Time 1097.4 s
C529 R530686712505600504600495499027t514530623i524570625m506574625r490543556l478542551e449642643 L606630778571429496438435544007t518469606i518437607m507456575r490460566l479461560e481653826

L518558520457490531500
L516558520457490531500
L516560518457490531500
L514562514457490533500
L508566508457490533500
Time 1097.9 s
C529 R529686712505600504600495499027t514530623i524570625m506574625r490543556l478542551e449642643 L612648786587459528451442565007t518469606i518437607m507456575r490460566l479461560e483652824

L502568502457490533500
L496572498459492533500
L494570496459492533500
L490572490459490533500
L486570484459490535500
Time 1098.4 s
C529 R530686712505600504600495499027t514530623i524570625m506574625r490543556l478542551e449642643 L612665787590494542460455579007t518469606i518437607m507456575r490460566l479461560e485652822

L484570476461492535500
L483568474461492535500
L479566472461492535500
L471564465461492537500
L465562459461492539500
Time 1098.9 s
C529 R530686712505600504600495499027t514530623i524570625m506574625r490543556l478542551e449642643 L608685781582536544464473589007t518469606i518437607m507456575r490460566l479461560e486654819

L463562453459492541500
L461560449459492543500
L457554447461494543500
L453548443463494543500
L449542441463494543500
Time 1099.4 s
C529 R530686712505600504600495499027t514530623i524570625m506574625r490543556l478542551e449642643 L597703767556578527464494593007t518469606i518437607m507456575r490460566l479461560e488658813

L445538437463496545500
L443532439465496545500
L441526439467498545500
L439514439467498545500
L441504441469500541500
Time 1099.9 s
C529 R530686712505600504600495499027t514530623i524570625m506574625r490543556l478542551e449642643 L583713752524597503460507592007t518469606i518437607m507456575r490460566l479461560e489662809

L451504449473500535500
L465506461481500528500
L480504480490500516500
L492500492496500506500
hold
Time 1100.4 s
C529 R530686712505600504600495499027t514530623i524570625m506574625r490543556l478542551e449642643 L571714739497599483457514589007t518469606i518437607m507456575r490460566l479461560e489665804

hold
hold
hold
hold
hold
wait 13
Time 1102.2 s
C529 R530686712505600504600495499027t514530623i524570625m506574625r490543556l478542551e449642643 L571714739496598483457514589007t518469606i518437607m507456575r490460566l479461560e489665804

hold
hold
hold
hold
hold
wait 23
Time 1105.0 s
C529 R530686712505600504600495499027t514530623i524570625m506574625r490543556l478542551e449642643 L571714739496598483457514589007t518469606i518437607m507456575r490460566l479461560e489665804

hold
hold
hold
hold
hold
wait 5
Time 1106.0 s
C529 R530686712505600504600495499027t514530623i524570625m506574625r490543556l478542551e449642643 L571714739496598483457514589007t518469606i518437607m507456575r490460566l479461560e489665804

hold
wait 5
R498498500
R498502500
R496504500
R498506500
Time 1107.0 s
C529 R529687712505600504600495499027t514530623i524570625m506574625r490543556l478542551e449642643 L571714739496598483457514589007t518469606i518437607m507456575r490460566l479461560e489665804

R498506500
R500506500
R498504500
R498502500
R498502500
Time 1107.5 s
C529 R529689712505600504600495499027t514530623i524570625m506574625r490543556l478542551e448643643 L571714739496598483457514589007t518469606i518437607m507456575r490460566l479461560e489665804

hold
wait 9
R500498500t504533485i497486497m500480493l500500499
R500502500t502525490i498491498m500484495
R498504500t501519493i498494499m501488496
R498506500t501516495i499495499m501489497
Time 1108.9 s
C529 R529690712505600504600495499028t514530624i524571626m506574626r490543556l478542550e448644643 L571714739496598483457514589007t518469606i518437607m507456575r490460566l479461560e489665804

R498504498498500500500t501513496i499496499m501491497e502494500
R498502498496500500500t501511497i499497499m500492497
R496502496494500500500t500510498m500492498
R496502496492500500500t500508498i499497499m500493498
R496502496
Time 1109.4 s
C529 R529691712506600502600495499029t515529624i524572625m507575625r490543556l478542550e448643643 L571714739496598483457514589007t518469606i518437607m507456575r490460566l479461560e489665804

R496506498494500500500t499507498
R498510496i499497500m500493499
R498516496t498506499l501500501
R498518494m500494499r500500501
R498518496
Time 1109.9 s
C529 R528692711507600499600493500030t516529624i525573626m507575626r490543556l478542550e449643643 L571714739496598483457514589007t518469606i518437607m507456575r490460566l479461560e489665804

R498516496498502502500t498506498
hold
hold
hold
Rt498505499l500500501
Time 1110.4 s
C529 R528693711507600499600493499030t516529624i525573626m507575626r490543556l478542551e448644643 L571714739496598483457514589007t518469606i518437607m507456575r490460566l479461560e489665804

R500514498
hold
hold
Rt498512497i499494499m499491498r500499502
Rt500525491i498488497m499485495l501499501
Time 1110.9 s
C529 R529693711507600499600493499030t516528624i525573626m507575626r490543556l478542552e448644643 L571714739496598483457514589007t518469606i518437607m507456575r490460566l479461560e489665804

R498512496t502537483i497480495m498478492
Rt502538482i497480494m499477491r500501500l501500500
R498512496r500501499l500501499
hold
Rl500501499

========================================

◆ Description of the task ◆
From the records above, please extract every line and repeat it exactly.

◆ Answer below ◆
Time 1097.4 s
C529 R530686712505600504600495499027t514530623i524570625m506574625r490543556l478542551e449642643 L606630778571429496438435544007t518469606i518437607m507456575r490460566l479461560e481653826

L518558520457490531500
L516558520457490531500
L516560518457490531500
L514562514457490533500
L508566508457490533500
Time 1097.9 s
C529 R529686712505600504600495499027t514530623i524570625m506574625r490543556l478542551e449642643 L612648786587459528451442565007t518469606i518437607m507456575r490460566l479461560e483652824

L502568502457490533500
L496572498459492533500
L494570496459492533500
L490572490459490533500
L486570484459490535500
Time 1098.4 s
C529 R530686712505600504600495499027t514530623i524570625m506574625r490543556l478542551e449642643 L612665787590494542460455579007t518469606i518437607m507456575r490460566l479461560e485652822

L484570476461492535500
L483568474461492535500
L479566472461492535500
L471564465461492537500
L465562459461492539500
Time 1098.9 s
C529 R530686712505600504600495499027t514530623i524570625m506574625r490543556l478542551e449642643 L608685781582536544464473589007t518469606i518437607m507456575r490460566l479461560e486654819

L463562453459492541500
L461560449459492543500
L457554447461494543500
L453548443463494543500
L449542441463494543500
Time 1099.4 s
C529 R530686712505600504600495499027t514530623i524570625m506574625r490543556l478542551e449642643 L597703767556578527464494593007t518469606i518437607m507456575r490460566l479461560e488658813

L445538437463496545500
L443532439465496545500
L441526439467498545500
L439514439467498545500
L441504441469500541500
Time 1099.9 s
C529 R530686712505600504600495499027t514530623i524570625m506574625r490543556l478542551e449642643 L583713752524597503460507592007t518469606i518437607m507456575r490460566l479461560e489662809

L451504449473500535500
L465506461481500528500
L480504480490500516500
L492500492496500506500
hold
Time 1100.4 s
C529 R530686712505600504600495499027t514530623i524570625m506574625r490543556l478542551e449642643 L571714739497599483457514589007t518469606i518437607m507456575r490460566l479461560e489665804

hold
hold
hold
hold
hold
wait 13
Time 1102.2 s
C529 R530686712505600504600495499027t514530623i524570625m506574625r490543556l478542551e449642643 L571714739496598483457514589007t518469606i518437607m507456575r490460566l479461560e489665804

hold
hold
hold
hold
hold
wait 23
Time 1105.0 s
C529 R530686712505600504600495499027t514530623i524570625m506574625r490543556l478542551e449642643 L571714739496598483457514589007t518469606i518437607m507456575r490460566l479461560e489665804

hold
hold
hold
hold
hold
wait 5
Time 1106.0 s
C529 R530686712505600504600495499027t514530623i524570625m506574625r490543556l478542551e449642643 L571714739496598483457514589007t518469606i518437607m507456575r490460566l479461560e489665804

hold
wait 5
R498498500
R498502500
R496504500
R498506500
Time 1107.0 s
C529 R529687712505600504600495499027t514530623i524570625m506574625r490543556l478542551e449642643 L571714739496598483457514589007t518469606i518437607m507456575r490460566l479461560e489665804

R498506500
R500506500
R498504500
R498502500
R498502500
Time 1107.5 s
C529 R529689712505600504600495499027t514530623i524570625m506574625r490543556l478542551e448643643 L571714739496598483457514589007t518469606i518437607m507456575r490460566l479461560e489665804

hold
wait 9
R500498500t504533485i497486497m500480493l500500499
R500502500t502525490i498491498m500484495
R498504500t501519493i498494499m501488496
R498506500t501516495i499495499m501489497
Time 1108.9 s
C529 R529690712505600504600495499028t514530624i524571626m506574626r490543556l478542550e448644643 L571714739496598483457514589007t518469606i518437607m507456575r490460566l479461560e489665804

R498504498498500500500t501513496i499496499m501491497e502494500
R498502498496500500500t501511497i499497499m500492497
R496502496494500500500t500510498m500492498
R496502496492500500500t500508498i499497499m500493498
R496502496
Time 1109.4 s
C529 R529691712506600502600495499029t515529624i524572625m507575625r490543556l478542550e448643643 L571714739496598483457514589007t518469606i518437607m507456575r490460566l479461560e489665804

R496506498494500500500t499507498
R498510496i499497500m500493499
R498516496t498506499l501500501
R498518494m500494499r500500501
R498518496
Time 1109.9 s
C529 R528692711507600499600493500030t516529624i525573626m507575626r490543556l478542550e449643643 L571714739496598483457514589007t518469606i518437607m507456575r490460566l479461560e489665804

R498516496498502502500t498506498
hold
hold
hold
Rt498505499l500500501
Time 1110.4 s
C529 R528693711507600499600493499030t516529624i525573626m507575626r490543556l478542551e448644643 L571714739496598483457514589007t518469606i518437607m507456575r490460566l479461560e489665804

R500514498
hold
hold
Rt498512497i499494499m499491498r500499502
Rt500525491i498488497m499485495l501499501
Time 1110.9 s
C529 R529693711507600499600493499030t516528624i525573626m507575626r490543556l478542552e448644643 L571714739496598483457514589007t518469606i518437607m507456575r490460566l479461560e489665804

R498512496t502537483i497480495m498478492
Rt502538482i497480494m499477491r500501500l501500500
R498512496r500501499l500501499
hold
Rl500501499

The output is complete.